Более того: зрительные образы «неизменно неподвижного» места – старый дуб, купол церкви – продолжают жить в памяти, присутствием своим маскируя разрушительную работу времени, которая идёт в нас самих.

Даже распознав или интуитивно ощутив бессердечность времени, человек отчаянно цепляется за любовь к домам, деревьям, самонадеянно считая их хранителями своего прошлого.


Увы: дома, деревья недолговечны, как и года.


Я не улетал навсегда в дальние страны, не покидал город, где рос и жил, по сути, не покидал и мыс, где репетировал уже много лет тому назад ностальгию и на который с умилением смотрю сейчас.

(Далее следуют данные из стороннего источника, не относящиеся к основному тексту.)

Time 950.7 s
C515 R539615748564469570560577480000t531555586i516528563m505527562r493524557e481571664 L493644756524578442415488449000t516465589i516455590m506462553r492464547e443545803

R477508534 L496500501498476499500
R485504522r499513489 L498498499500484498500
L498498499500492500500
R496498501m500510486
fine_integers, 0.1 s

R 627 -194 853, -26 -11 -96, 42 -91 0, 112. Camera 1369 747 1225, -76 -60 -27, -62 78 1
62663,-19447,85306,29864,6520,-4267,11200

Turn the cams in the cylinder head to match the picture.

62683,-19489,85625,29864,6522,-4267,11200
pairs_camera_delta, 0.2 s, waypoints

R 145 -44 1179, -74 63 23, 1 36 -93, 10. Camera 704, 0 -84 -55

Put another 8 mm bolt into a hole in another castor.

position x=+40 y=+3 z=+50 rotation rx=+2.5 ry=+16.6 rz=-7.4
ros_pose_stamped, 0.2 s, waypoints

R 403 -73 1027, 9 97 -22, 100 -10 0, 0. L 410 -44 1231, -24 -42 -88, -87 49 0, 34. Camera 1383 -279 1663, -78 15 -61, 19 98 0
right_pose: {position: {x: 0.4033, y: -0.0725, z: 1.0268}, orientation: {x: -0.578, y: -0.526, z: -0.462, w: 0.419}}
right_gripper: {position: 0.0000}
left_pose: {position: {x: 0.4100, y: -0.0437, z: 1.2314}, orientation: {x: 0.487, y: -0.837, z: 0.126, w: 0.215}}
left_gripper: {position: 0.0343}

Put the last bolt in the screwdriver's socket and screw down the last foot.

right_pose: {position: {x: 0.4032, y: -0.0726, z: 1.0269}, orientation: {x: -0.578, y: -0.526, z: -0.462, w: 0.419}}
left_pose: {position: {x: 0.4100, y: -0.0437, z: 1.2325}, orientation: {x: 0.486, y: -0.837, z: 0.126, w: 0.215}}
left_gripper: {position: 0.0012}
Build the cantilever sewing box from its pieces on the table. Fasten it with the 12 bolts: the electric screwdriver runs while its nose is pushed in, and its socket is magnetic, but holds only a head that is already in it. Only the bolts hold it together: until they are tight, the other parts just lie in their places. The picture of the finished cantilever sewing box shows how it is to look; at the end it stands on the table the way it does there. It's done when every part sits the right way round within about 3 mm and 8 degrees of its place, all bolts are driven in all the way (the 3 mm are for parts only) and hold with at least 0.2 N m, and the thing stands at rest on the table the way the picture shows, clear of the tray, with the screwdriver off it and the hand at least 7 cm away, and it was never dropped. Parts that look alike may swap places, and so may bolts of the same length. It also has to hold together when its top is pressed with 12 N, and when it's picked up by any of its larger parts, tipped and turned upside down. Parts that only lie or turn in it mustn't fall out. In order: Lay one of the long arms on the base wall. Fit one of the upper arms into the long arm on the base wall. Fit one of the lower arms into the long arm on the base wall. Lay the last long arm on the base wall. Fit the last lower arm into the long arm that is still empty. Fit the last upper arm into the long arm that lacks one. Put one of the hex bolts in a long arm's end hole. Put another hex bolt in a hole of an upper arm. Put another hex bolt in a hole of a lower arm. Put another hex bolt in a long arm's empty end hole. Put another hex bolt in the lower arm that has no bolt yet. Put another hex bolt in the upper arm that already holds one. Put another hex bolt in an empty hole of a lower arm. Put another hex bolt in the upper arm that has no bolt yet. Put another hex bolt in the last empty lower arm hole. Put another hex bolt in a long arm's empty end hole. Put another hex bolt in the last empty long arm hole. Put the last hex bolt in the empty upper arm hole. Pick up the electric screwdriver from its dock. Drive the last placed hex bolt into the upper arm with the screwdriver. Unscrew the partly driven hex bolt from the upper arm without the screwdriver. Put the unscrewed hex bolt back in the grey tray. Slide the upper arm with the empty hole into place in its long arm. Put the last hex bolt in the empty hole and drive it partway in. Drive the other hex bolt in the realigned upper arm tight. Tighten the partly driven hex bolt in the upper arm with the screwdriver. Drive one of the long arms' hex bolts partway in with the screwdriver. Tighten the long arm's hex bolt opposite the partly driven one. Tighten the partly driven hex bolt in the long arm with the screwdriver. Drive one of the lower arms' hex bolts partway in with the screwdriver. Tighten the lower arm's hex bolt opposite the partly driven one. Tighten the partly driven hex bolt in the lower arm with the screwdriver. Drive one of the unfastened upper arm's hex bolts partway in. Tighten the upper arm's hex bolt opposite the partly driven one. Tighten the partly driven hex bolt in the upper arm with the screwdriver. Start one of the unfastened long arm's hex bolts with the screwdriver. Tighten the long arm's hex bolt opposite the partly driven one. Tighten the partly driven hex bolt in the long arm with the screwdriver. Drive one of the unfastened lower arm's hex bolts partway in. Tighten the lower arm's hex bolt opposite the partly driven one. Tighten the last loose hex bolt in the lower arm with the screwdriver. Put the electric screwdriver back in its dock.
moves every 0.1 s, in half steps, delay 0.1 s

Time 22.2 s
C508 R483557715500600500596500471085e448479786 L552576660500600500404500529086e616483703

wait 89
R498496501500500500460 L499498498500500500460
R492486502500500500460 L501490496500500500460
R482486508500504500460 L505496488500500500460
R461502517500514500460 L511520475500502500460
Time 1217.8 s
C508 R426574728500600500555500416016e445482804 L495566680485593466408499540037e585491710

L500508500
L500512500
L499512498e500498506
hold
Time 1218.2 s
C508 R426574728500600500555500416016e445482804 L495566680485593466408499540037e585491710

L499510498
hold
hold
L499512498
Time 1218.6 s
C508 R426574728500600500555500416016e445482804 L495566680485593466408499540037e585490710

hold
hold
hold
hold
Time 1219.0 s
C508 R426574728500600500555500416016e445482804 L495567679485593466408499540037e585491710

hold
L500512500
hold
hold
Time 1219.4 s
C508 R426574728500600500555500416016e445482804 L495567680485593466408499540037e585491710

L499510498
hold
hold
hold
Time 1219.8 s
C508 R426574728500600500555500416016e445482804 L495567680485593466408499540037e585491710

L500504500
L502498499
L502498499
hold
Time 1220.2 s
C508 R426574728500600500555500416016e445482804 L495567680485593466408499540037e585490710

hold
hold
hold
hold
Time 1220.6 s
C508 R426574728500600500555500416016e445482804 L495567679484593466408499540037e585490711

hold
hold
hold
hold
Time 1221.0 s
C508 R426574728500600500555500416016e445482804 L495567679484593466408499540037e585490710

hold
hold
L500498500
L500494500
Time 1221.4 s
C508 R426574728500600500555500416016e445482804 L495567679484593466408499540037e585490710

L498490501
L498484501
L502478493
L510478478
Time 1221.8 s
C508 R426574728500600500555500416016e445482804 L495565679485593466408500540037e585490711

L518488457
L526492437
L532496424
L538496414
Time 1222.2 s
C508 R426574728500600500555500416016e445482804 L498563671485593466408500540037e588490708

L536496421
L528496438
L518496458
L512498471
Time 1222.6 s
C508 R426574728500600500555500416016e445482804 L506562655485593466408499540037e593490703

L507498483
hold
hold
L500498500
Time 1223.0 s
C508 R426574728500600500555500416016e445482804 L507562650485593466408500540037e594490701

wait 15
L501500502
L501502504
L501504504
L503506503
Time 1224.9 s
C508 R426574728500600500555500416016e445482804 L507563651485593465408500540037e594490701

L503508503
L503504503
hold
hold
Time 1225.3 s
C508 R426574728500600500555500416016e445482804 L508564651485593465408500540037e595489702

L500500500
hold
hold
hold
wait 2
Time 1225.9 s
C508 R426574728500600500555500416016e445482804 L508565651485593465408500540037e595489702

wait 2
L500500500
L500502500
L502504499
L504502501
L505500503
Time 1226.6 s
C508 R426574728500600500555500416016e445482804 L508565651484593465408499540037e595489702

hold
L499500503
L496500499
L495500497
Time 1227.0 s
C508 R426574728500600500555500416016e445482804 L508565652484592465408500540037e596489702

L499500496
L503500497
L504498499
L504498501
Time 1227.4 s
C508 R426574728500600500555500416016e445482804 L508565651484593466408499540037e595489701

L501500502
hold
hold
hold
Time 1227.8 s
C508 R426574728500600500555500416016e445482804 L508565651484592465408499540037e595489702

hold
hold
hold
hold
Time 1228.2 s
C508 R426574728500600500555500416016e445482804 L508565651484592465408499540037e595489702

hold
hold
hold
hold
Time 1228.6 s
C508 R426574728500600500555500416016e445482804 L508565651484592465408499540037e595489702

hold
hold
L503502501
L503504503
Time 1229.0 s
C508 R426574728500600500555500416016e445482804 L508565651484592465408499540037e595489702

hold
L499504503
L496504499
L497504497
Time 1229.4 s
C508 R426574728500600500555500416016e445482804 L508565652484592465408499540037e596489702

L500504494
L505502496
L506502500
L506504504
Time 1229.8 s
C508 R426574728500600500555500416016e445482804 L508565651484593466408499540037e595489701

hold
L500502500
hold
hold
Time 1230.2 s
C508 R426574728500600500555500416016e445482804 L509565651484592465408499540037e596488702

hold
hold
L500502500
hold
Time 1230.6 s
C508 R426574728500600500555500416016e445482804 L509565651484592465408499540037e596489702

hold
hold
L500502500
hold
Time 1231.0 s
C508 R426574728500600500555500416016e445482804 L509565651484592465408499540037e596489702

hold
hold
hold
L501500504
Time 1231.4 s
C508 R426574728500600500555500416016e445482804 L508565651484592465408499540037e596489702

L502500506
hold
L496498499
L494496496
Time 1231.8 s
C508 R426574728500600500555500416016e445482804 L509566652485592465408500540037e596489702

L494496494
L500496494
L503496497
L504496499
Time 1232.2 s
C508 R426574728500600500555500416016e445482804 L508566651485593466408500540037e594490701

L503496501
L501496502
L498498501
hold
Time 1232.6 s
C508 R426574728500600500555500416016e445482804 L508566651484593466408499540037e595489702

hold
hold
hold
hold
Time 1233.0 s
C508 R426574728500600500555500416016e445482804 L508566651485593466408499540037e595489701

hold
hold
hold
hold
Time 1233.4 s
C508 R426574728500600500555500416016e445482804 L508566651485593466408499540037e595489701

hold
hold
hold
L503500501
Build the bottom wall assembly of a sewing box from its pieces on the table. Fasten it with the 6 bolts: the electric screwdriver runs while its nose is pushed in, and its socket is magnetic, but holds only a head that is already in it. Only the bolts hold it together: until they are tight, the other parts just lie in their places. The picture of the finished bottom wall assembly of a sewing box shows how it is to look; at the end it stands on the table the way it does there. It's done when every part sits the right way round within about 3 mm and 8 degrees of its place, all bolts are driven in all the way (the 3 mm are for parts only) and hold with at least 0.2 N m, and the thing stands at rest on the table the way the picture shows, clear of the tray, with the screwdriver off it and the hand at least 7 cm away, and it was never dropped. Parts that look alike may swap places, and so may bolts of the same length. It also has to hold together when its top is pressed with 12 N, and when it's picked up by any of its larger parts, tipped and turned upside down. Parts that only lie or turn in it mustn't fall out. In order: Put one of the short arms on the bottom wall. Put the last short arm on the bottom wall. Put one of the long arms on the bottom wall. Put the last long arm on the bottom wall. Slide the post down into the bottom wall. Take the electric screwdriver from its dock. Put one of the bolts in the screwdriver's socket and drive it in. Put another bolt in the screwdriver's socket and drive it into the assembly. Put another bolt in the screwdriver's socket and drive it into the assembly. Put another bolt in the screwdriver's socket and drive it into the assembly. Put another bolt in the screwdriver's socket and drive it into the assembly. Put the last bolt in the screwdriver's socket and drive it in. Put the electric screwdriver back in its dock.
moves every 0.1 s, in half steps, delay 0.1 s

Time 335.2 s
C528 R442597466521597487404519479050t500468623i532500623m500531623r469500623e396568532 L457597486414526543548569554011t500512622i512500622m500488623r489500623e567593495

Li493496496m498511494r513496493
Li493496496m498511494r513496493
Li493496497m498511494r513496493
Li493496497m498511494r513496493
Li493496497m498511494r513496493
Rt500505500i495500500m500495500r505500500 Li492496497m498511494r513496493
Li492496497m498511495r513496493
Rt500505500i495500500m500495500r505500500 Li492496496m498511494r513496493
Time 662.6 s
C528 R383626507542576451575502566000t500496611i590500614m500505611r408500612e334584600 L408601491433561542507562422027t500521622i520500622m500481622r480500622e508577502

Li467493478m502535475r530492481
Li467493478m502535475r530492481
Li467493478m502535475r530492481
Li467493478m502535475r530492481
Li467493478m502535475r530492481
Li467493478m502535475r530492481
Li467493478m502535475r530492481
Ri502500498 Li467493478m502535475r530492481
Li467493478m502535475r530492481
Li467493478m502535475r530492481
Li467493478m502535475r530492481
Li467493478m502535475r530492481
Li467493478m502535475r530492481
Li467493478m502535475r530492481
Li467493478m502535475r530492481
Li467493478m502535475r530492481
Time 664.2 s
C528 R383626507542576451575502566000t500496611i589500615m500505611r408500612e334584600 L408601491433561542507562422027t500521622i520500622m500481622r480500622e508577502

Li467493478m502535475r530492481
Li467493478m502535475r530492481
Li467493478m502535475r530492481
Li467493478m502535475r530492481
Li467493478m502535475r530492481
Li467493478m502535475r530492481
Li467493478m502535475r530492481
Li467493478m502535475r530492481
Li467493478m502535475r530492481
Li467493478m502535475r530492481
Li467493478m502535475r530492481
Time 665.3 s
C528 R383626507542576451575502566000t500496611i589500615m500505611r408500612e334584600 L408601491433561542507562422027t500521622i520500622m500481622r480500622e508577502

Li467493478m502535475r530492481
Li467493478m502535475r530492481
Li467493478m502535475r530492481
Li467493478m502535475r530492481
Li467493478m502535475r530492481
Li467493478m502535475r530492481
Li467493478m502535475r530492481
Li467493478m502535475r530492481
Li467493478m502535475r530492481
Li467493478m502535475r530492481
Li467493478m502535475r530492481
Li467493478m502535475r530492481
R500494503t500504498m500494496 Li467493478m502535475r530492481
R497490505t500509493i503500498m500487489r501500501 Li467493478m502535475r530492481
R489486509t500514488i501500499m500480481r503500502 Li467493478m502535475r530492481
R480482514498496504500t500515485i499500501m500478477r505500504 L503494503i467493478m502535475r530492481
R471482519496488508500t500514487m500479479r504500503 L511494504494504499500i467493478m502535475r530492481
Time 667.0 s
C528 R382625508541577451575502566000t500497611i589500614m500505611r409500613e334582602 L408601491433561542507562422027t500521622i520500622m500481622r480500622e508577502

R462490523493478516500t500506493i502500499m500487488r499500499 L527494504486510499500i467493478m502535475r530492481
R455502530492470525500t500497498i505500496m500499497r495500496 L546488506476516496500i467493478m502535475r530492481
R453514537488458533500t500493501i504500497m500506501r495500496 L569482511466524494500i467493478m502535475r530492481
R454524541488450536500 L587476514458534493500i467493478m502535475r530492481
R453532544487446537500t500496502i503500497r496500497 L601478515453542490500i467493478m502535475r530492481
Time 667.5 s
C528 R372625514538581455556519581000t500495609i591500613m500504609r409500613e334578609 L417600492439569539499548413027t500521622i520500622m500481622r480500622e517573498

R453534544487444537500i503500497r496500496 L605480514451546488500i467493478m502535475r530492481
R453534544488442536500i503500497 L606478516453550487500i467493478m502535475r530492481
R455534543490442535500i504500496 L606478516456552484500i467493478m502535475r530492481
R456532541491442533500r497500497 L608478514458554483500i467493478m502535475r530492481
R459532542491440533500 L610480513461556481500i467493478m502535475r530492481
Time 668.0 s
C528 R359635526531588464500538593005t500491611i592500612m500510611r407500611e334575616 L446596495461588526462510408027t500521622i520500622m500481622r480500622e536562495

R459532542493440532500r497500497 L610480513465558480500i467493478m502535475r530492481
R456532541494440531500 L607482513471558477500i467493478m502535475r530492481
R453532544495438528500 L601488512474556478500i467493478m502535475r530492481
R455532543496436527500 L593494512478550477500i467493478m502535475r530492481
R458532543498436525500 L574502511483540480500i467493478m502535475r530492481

Стучу, чтобы не сглазить, по деревянному цветочному ящику, одному из тех, что обрамляют кафе у пристани: до сих пор между мной и местом время не возводило непреодолимых преград.

Их громоздило мнительное воображение.

Сколько сезонов, восторженно жмурясь от изумрудного сверкания моря, омывающего аметистовую горную цепь, я боялся лишиться своих сокровищ!

Сколько раз, прощаясь, суеверной монетой выкупал у волн право на возвращение!

И судьба снисходила, я возвращался.


Почему же стенаю, как обделённый?

Каждый прожитый год – что там год, бывает, что и день, час – отношу к утратам, принимаюсь заново расписывать и переписывать минувшее чистейшими красками, пытаюсь оживить то, что казалось утраченным и невозвратимым.

Возможно, странноватая реставраторская миссия, которую взвалили на себя память с воображением, имеет какой-то познавательный смысл?

Ведь я, хоть и безуспешно пока, но стараюсь уразуметь, по какой такой надобности время с издевательским постоянством подносило мне дивные подарки и тут же торопилось отнять их, едва я успевал сорвать с них пёструю упаковку.


Притча во языцех этот мрачный антигерой с ракетками, наложницами – видали ли, кого вчера танцевал, слыхали, что отчудил? Ну и гнусный этот Ожохин, вот уж обормот-обормотище, вот уж носорог настоящий – несётся святое негодование с курортных амвонов. Ну и сукин сын, хам, матерщинник, как земля таких держит, и опять – Ожохин, Ожохин… Загадочный перекос неприязни, свидетельствующий лишь о несомненной популярности антигероя: даже за много лет случайных вынужденных контактов отпускники так и не узнают фамилий друг друга, а у Ожохина почему-то никто не знает имени, только прозвище, которым собутыльники величают с уважительной интонацией, – Веник, Веник… Что-то вроде преступной клички, да и чёрт ведает, как зовут его в паспорте, не интересно, зато фамилия ему так идёт, так созвучна его замшелости, что нарочно лучше было бы не придумать. Вахтанг, помнится, театр одного актёра затеял и ну смаковать тембровые оттенки, так, сяк произносит и вдруг – поспешно выдыхает, а то и, кажется, выплёвывает фамилию целиком, будто обжёгся горячей картофелиной, а потом перекатывает, перекатывает под языком по буквам: о, ж, опять о, растягивает по слогам уникальную фонетическую конструкцию смутной этимологии и вовсе забавно на китайский манер выворачивает – О-жо-хин, тем паче что по контрасту с большим пористым носом, большим, рваным ртом близорукие зеньки у Ожохина под роговыми окулярами маленькие, узкие, слегка раскосые, а когда очки снимает, то органы зрения вовсе забиваются в щёлки между жёсткими, тёмными веками, и получаются вроде как приоткрытые подозрительно створки озёрных ракушек, а в глубине – грязно-жёлтые слизняки.